The Power10 superscalar, multithreading, multi-core microprocessor family is based on the open source Power ISA. It was announced in August 2020 at the Hot Chips conference. Systems with Power10 CPUs were generally available from September 2021 in the IBM Power10 Enterprise E1080 server. The processor is designed to have 15 cores available, but a spare core will be included during manufacture to cost-effectively allow for yield issues. The main features of Power10 are higher performance per watt and better memory and I/O architectures, with a focus on artificial intelligence (AI) workloads.
Power10-based processors is manufactured by Samsung using a 7 nm process with 18 layers of metal and 18 billion transistors on a 602 mm2 silicon die.
Each Power10 core has doubled up on most functional units compared to its predecessor POWER9. The core is eight-way multithreaded (SMT8) and has 48 KB instruction and 32 KB data L1 caches, a 2 MB large L2 cache and a very large translation lookaside buffer (TLB) with 4096 entries.
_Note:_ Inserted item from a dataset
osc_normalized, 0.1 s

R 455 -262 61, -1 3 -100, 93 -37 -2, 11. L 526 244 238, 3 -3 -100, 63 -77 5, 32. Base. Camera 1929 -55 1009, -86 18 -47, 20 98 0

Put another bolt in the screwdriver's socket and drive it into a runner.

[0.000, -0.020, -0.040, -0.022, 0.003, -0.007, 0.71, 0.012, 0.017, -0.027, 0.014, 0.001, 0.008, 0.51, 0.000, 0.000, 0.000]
Latency cycles to the different cache stages and TLB has been reduced significantly. Each core has eight execution slices each with one floating-point unit (FPU), arithmetic logic unit (ALU), branch predictor, load–store unit and SIMD-engine, able to be fed 128-bit (64+64) instructions from the new prefix/fuse instructions of the Power ISA v.3.1. Each execution slice can handle 20 instructions each, backed up by a shared 512-entry instruction table, and fed to 128-entry-wide (64 single-threaded) load queue and 80-entry (40 single-threaded) wide store queue. Better branch prediction features have doubled the accuracy. A core has four matrix math assist (MMA) engines, for better handling of SIMD code, especially for matrix multiplication instructions where AI inference workloads have a 20-fold performance increase.
The processor has two "hemispheres" with eight cores each, sharing a 64 MB L3 cache for a total of 16 cores and 128 MB L3 caches. Due to yield issues, at least one core is always disabled, reducing L3 cache by 8 MB to a usable total of 15 cores and 120 MB L3 cache. Each chip also has eight crypto accelerators offloading common algorithms such as AES and SHA-3.
Increased clock gating and reworked microarchitecture at every stage, together with the fuse/prefix instructions enabling more work with fewer work units, and smarter cache with lower memory latencies and effective address tagging reducing cache misses, enables the Power10 core to consume half the power as POWER9. Combined with the improvements in the compute facilities by up to 30% makes the whole processor perform 2.6× better per watt than its predecessor. And in the case of mounting two cores on the same module, up to 3 times as fast in the same power budget.
As the cores can act like eight logical processors each of the 15-core processor looks like 120 cores to the operating system. On a dual-chip module, that becomes 240 simultaneous threads per socket.
The chips have completely reworked memory and I/O architectures, using the open Coherent Accelerator Processor Interface (OpenCAPI) and Open Memory Interface (OMI). Using serial memory communications to off chip controllers reduces signaling lanes to and from the chip, increases the bandwidth and allows the processor to be flexible in its memory technology.